We sat down with D.J. Benedetto to talk through the early decisions that shape hotel projects long before construction begins. From engaging operators sooner to using design-assist for real-time pricing and constructability insight, D.J. explains how early preconstruction alignment reduces redesign, protects schedules, and safeguards the guest experience.

Dive into DJ’s insights below.

Q: In hotel projects, the biggest surprises usually show up after drawings are “finished.” From your perspective, what early preconstruction conversations are owners not having soon enough, and how do those decisions shape cost and feasibility later?

Benedetto: One of the most overlooked early conversations is getting the hotel operator and management team fully engaged before design progresses too far. Too often, drawings move forward without their operational input, which can lead to redesign later.

The operator understands how the hotel needs to function day to day, from back-of-house flow to guest circulation and service logistics. Their input directly impacts layout, adjacencies, and long-term performance. When they are involved early, we avoid reworking scope, protect the schedule, and ensure the design aligns with how the property will actually operate.

Q: Many hotel renovations happen in tight urban sites or fully operational buildings. What does early preconstruction unlock in terms of phasing, logistics, and guest-impact planning that owners often overlook?

Benedetto: Early preconstruction gives the contractor a seat at the table to proactively plan around ongoing operations and the guest experience.

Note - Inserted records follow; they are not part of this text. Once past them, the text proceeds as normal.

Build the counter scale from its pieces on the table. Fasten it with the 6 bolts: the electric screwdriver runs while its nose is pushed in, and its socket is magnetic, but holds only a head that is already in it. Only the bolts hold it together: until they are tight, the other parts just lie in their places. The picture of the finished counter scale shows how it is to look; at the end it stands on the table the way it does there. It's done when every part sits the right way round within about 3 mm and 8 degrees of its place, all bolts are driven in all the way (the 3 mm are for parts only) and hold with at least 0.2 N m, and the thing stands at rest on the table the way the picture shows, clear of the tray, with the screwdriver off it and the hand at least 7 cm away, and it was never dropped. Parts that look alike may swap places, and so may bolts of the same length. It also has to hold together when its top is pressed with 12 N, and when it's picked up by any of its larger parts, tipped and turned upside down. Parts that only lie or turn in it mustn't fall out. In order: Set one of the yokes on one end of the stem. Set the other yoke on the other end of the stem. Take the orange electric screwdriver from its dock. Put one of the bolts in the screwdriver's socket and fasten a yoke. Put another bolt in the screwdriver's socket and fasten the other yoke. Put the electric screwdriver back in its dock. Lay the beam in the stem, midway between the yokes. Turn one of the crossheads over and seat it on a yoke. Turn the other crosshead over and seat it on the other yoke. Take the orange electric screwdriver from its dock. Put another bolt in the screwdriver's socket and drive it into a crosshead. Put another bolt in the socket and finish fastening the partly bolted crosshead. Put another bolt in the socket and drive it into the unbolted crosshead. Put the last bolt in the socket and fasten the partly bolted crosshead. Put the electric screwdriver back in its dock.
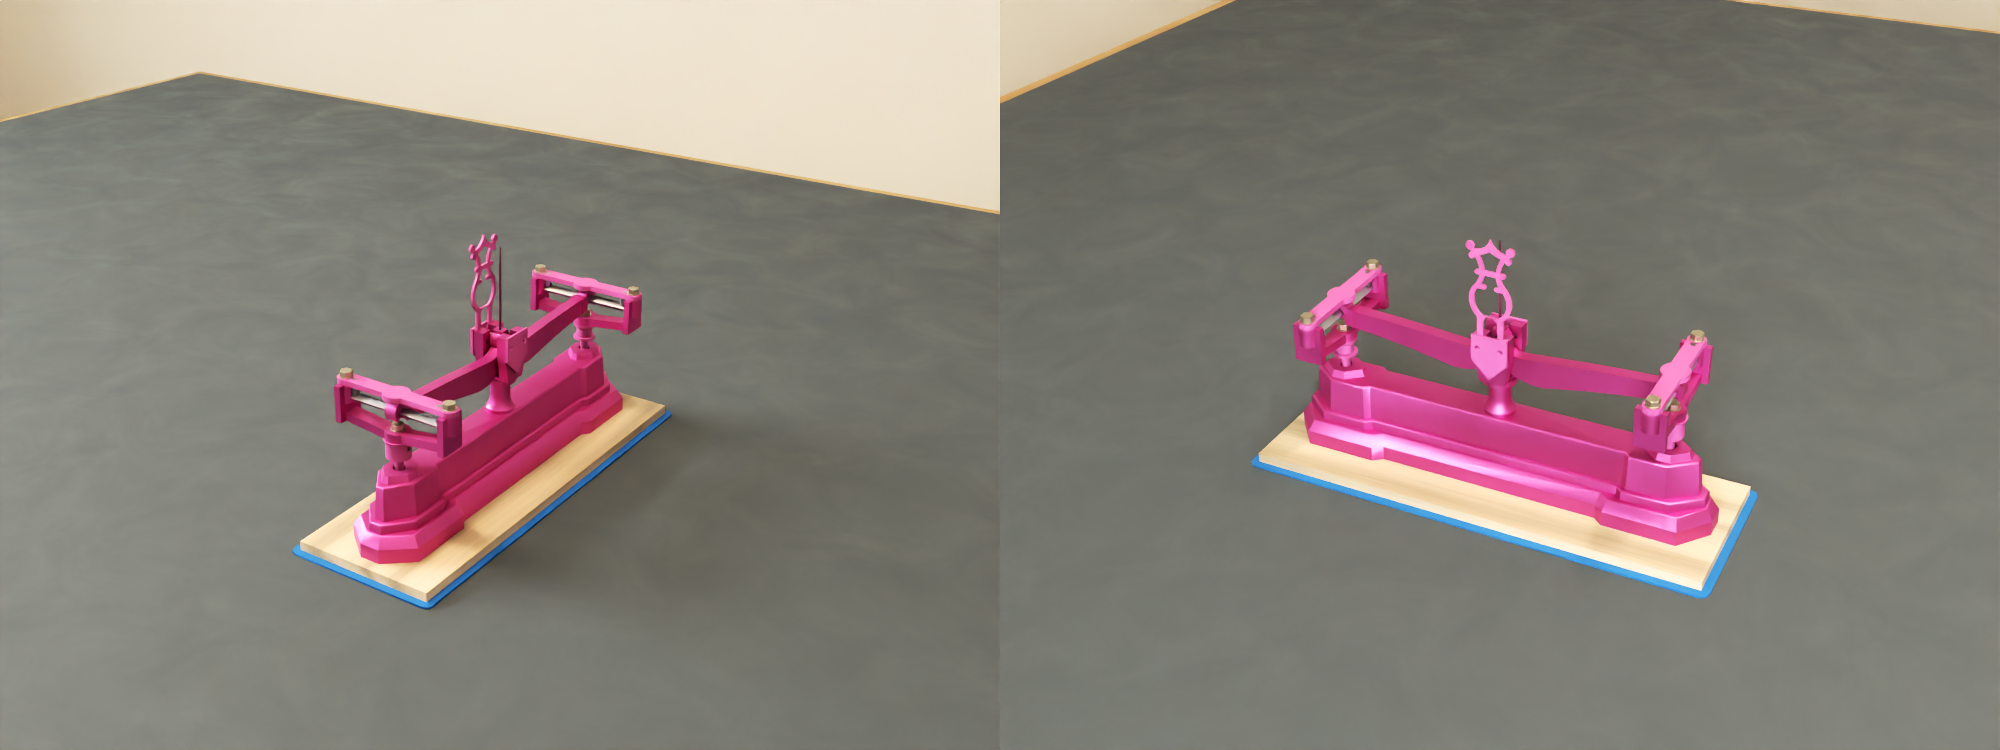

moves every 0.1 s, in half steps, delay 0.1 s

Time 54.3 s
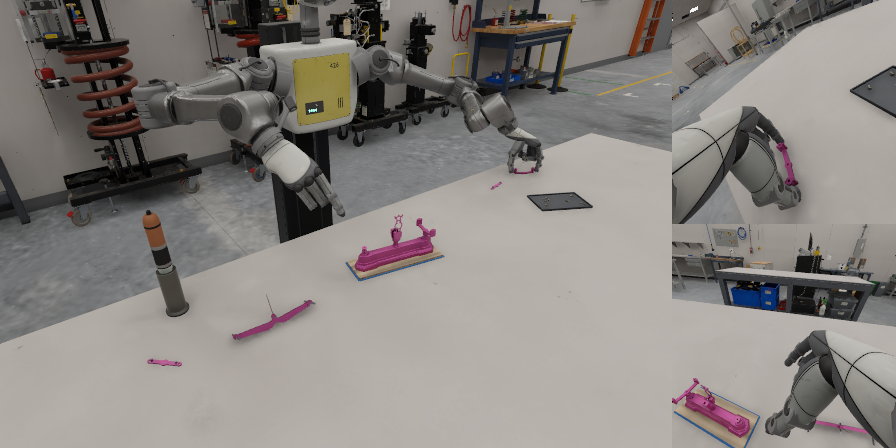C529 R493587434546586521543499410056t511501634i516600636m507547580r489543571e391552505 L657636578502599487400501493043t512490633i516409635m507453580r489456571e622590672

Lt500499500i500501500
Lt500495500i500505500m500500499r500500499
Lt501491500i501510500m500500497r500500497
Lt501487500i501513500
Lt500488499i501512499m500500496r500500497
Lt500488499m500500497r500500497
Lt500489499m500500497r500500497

In active hotels or tight urban environments, phasing, access, noise control, and material logistics are not secondary considerations, they are critical to success.

By identifying potential disruptions early, such as noise transmission, dust control, and delivery constraints, we can build mitigation strategies into the plan. That level of foresight limits scope creep, aligns expectations from the start, and protects both revenue and brand reputation during construction.

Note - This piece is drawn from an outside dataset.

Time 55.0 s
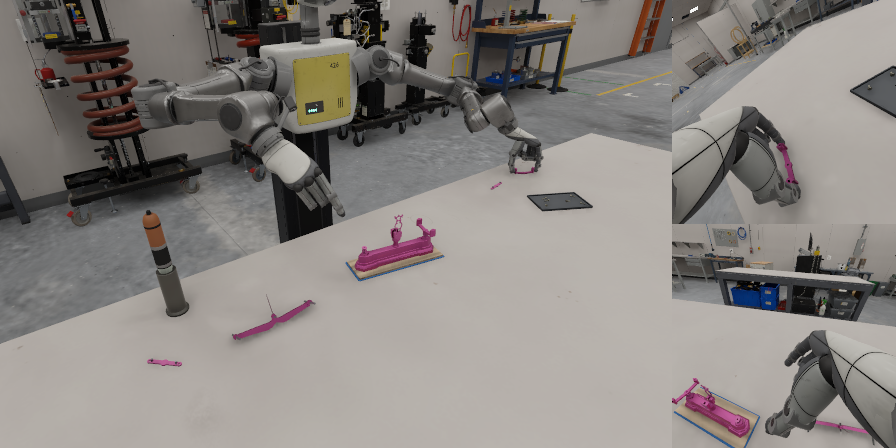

Q: For hospitality owners trying to manage rising construction costs, where does design-build or design-assist deliver the most meaningful savings, and how does that compare to the traditional design-bid-build process?

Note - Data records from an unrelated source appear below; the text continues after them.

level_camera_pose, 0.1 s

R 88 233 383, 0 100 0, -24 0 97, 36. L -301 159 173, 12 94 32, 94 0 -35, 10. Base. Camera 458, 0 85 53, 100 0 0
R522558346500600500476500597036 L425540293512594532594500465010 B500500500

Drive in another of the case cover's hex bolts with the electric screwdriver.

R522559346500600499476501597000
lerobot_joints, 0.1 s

Benedetto: Design-assist creates the most value by aligning the owner, design team, and contractor from the beginning. Instead of pricing a completed design and reacting to cost overruns, we provide real-time pricing, constructability feedback, and schedule input as the design evolves.

In a traditional design-bid-build approach, cost gaps are often discovered after drawings are complete, which forces redesign and delays. Early contractor involvement reduces that risk. It allows the team to make informed decisions in real time, protecting the budget and schedule while maintaining design intent. That level of collaboration drives more predictable outcomes.

Q: With today’s conditions including compressed schedules, higher financing costs, and elevated guest expectations, what part of the delivery process benefits most from shifting key decisions into the preconstruction window?

Benedetto: Both financial performance and guest expectations benefit most from early decision-making. When key scope, sequencing, and systems decisions are made during preconstruction, the team gains clarity before the schedule tightens and costs escalate.

Engaging early allows us to provide insight into procurement strategies, long-lead items, phasing, and operational impacts. Decisions made at the front end have exponential impact later. By shifting critical thinking into preconstruction, we reduce downstream surprises and give owners greater confidence in both the financial outcome and the final guest experience.